Land is very important natural resource, which provides basis of life to terrestrial and aquatic flora and fauna in one way or the other. Land-cover refers to the physical characteristics of earth’s surface, captured in the distribution of vegetation, water, soil and other physical features of the land, including those created solely by human activities e.g., settlements. Land-use refers to the way in which land has been used by humans and their habitat, usually with accent on the functional role of land for economic activities (Louisa and Antonio, 2001). Water is the most powerful agent in shaping the earth’s surface through the processes of rivers, glaciers, ground water, weathering, mass movement and oceans (Mirza, 2004).

Land Use and Land Cover Change (LUCC) has important impacts on the functioning of socioeconomic and environmental systems with important tradeoffs for sustainability, food security, biodiversity and the vulnerability of people and ecosystems to global change impacts (Lesschen et al., 2005). There are various causative factors of land cover change, including natural factors. Of which river course change being the most important one. These changes may leads to the socioeconomic imbalance by reducing crop yield, infrastructure damage and leave a footprint in the livelihoods of the poor people in the society. In addition, it leads to the ecological degradation and local climate change. Various Natural Resource Management, Planning and Monitoring programs depend on accurate information about the land cover in a region. Satellite remote sensing and Geographical Information System has allowed the scientific community to study large expanses of land and observe how it changes over time.

Image for - Monitoring of Spatio-Temporal Changes in Part of Kosi River Basin, Bihar, India Using Remote Sensing and Geographical Information System
Fig. 1: Location map of part of Kosi river basin, Bihar, India

Since the early 1980s, remote sensing images and Geographical Information Systems (GIS) are being used to identify and analyze land use and land cover changes. The results provide researchers with information enabling them to make rapid decisions using recent data (Ricketts, 1992).

MATERIALS AND METHODS

Study Area
The Kosi River (The Sorrow of Bihar) is well-known in India for rapid and frequent avulsions of its course and the extensive flood damages it causes almost every year. The Kosi is one of the major tributaries of the Ganga River and rises in the Nepal Himalayas. After traversing through the Nepal Himalayas, it enters India near Bhimnagar. Thereafter, it flows through the plains of north Bihar and joins the Ganga River near Kursela, after traversing for 320 km from Chatra. The river has been causing a lot of destruction by lateral movement and extensive flooding. As its waters carry heavy silt load and the river has a steep gradient, the river has a tendency to move sideways. To check the lateral movement as well as for flood control, embankments on both sides of the river were constructed, five to sixteen km apart. Although this has confined the lateral shift of the river within the embankments, but the problem of flooding is still a challenge in this area (Ghosh et al., 2004). There must be a realization that minimizing the risk and damage from floods may be more rational way of flood management rather than formulating structural measures along the dynamic rivers such as the Kosi.

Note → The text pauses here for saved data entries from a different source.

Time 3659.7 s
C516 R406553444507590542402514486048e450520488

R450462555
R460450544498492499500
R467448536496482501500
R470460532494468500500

The study area selected for the present study is located in between 25°09 to 25°30' and 87°03' to 87°31', spread in parts of Bhagalpur, Katihar, Purnea and Madhepura districts of Bihar State (Fig. 1). It has a flat terrain (MSL <150 m) and a southerly to southeasterly slope. The basin was formed during late Paleogene-Neogene times and is related to the upheaval of the Himalayas vis a vis flexural downwarp of the Indian Lithosphere under the supracrustal load of the Himalayas (Wadia, 1961). It has a northern piedmont belt where water oozes to the surface, followed by a broad belt of swampy lands, depressions and lakes and finally an aggregation of alluvial fans as all these northern streams bend to form confluence points with the Ganga (Singh and Kumar, 1970). The plain is subject to frequent channel avulsions, flooding and resultant sedimentation. These events have influenced the pattern of its wetlands, most of which originate from the meandering action of the streams.

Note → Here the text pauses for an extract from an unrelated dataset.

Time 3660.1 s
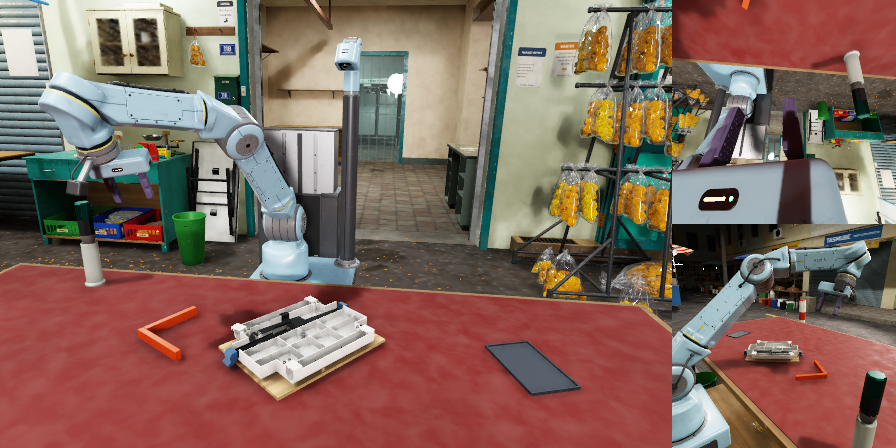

Land Use and Land Cover Changes
The present study is an attempt to find out the land use and land cover changes as a reflection of river course shift in surface water bodies. The study is carried out using multitemporal satellite data of Landsat MSS, 13th November, 1976 (path/row: 150/42), Landsat TM, 21st November 1990 (path/row: 139/42) and IRS P6 LISS III, 22nd October, 2004 (path/row: 106/54). Ancillary data like Survey of India topographical maps on 1: 50,000 scale and ground truth information are also used. Erdas Imagine 9.1 software was used for geometric correction and digital image processing. The image to image registration of data is carried out using orthorectified Landsat ETM + data, which was obtained from Anonymous (2004). For registration Ground Control Points (GCPs) are well distributed throughout the scene. The first order polynomial transformation with nearest neighbor resampling technique has been adopted and a registration error (root mean square error) of the transformation 0.28 was obtained (<1 pixel error). Landsat MSS, Landsat TM and IRS P6 LISS III satellite datasets were resampled to 57 m to maintain similar spatial resolution as like Landsat MSS.

After the registration of digital images, the training samples for each land use and land cover classes have been collected from the field. The multispectral classification was carried out using supervised classification techniques with maximum likelihood classifier. Prior to this, homogenous sites in the image were located in each land use class. These are called training sites. Then multivariate statistical parameter viz. mean, standard deviation, covariance matrices, correlation matrices etc, were extracted for each training site. Every pixel both within and outside these training sites is then evaluated and assigned to class by using maximum likelihood classifier. Classification was performed separately for multitemporal image datasets. Spatio-temporal change analysis was determined by comparing multi-temporal images. Change detection (matrix model) was carried using ERDAS Imagine.

RESULTS AND DISCUSSION

Six primary land cover types were delineated using satellite data viz: water bodies, marshy land, forest, crop land, fallow and sand. It was ascertained through remote sensing and time series analysis that there has been a major land use/cover changes were taking place in the proximity of river course.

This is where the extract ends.